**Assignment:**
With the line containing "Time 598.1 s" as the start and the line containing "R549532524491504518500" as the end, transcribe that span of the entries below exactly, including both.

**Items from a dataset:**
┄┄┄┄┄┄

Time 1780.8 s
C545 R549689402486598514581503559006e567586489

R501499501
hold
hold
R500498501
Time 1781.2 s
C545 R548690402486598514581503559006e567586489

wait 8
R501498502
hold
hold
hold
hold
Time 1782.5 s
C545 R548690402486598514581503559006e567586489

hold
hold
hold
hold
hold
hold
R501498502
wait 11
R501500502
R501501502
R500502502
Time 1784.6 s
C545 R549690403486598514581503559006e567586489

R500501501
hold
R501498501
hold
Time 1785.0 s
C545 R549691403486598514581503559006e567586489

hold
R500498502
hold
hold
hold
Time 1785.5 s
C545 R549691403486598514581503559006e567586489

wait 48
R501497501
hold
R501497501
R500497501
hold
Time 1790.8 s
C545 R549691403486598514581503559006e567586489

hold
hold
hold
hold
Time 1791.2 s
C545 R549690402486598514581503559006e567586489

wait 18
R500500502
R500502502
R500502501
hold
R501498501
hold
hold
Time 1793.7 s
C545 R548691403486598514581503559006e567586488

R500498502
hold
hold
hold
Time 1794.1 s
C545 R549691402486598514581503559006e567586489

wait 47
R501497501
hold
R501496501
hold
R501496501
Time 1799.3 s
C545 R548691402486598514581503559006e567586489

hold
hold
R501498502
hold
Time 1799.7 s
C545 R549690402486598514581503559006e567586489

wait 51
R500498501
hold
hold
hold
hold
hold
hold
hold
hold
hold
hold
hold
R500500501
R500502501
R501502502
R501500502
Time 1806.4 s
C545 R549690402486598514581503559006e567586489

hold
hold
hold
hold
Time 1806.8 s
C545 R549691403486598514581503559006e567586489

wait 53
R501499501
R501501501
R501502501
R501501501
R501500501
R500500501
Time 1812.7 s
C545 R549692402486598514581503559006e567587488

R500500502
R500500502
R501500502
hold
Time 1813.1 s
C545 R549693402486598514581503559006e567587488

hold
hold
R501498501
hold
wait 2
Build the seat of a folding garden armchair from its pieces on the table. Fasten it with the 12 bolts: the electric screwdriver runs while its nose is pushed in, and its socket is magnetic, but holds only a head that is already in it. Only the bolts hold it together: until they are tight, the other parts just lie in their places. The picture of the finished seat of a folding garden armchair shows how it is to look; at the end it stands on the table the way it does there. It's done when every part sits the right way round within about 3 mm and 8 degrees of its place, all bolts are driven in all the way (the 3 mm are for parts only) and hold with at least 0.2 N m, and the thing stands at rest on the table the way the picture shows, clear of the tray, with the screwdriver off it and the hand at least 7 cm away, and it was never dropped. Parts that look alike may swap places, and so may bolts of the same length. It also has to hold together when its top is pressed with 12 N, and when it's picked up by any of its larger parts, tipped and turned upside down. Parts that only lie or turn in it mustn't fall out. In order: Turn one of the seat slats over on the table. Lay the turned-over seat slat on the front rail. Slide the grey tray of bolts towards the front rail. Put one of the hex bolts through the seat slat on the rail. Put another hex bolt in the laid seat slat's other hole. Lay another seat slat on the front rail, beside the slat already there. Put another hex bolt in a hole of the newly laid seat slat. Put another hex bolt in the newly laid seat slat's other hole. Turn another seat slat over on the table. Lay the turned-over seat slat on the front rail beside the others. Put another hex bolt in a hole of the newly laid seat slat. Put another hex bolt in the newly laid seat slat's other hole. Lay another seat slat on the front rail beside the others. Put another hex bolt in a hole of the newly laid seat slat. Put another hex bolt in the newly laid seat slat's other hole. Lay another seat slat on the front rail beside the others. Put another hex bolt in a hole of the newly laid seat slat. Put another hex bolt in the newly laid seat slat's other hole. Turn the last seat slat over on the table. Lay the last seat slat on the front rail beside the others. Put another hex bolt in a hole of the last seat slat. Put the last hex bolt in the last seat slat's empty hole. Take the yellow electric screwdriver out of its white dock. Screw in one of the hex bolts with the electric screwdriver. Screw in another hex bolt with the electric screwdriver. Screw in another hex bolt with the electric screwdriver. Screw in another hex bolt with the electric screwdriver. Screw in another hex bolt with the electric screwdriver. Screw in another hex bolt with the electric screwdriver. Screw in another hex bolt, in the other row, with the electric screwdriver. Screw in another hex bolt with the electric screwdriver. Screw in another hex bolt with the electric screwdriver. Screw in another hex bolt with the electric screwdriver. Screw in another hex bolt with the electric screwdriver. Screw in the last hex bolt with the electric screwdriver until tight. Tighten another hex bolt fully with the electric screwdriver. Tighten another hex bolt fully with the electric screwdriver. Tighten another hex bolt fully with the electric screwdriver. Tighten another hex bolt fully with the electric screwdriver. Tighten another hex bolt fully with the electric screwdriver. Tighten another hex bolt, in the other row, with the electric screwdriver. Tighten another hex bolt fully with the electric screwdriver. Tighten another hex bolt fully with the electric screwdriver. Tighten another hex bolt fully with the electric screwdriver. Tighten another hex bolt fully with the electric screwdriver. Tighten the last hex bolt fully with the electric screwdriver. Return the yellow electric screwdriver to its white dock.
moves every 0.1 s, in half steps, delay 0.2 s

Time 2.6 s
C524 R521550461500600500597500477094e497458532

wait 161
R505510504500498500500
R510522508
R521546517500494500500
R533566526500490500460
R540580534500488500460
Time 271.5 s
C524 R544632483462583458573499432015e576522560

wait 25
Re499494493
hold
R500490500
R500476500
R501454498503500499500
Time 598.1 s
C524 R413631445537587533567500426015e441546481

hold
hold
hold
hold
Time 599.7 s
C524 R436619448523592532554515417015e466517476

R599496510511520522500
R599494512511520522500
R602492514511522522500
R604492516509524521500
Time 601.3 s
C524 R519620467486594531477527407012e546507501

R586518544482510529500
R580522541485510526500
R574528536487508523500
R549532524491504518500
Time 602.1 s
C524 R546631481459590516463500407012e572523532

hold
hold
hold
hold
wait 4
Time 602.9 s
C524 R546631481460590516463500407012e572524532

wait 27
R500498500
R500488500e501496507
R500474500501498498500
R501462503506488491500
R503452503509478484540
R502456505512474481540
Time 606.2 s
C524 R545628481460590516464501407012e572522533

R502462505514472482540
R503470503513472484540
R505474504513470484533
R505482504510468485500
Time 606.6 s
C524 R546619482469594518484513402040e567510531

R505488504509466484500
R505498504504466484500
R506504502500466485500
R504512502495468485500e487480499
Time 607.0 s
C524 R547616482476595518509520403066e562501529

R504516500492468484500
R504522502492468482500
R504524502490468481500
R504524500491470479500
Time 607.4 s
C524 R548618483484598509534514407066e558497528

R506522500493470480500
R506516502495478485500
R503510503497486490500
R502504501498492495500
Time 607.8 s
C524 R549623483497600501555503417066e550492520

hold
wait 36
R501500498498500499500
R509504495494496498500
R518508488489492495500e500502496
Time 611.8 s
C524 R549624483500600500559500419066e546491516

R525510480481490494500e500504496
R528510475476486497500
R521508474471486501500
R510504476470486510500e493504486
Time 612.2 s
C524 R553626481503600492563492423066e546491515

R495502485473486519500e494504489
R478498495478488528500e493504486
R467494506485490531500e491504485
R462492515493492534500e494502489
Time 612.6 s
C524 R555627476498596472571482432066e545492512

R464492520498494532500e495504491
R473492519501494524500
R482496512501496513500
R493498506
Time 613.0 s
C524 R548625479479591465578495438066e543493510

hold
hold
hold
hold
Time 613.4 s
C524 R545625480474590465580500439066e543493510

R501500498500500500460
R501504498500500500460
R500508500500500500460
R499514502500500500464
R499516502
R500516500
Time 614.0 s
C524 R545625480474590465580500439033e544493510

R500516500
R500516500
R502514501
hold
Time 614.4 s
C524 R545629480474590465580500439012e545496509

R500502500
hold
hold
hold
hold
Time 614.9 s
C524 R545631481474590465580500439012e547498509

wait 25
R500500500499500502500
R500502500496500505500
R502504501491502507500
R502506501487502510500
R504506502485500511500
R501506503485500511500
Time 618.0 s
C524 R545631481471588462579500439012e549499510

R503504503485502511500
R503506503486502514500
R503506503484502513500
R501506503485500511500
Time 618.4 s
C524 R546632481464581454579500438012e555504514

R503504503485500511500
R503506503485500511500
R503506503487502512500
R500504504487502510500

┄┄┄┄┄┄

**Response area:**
Time 598.1 s
C524 R413631445537587533567500426015e441546481

hold
hold
hold
hold
Time 599.7 s
C524 R436619448523592532554515417015e466517476

R599496510511520522500
R599494512511520522500
R602492514511522522500
R604492516509524521500
Time 601.3 s
C524 R519620467486594531477527407012e546507501

R586518544482510529500
R580522541485510526500
R574528536487508523500
R549532524491504518500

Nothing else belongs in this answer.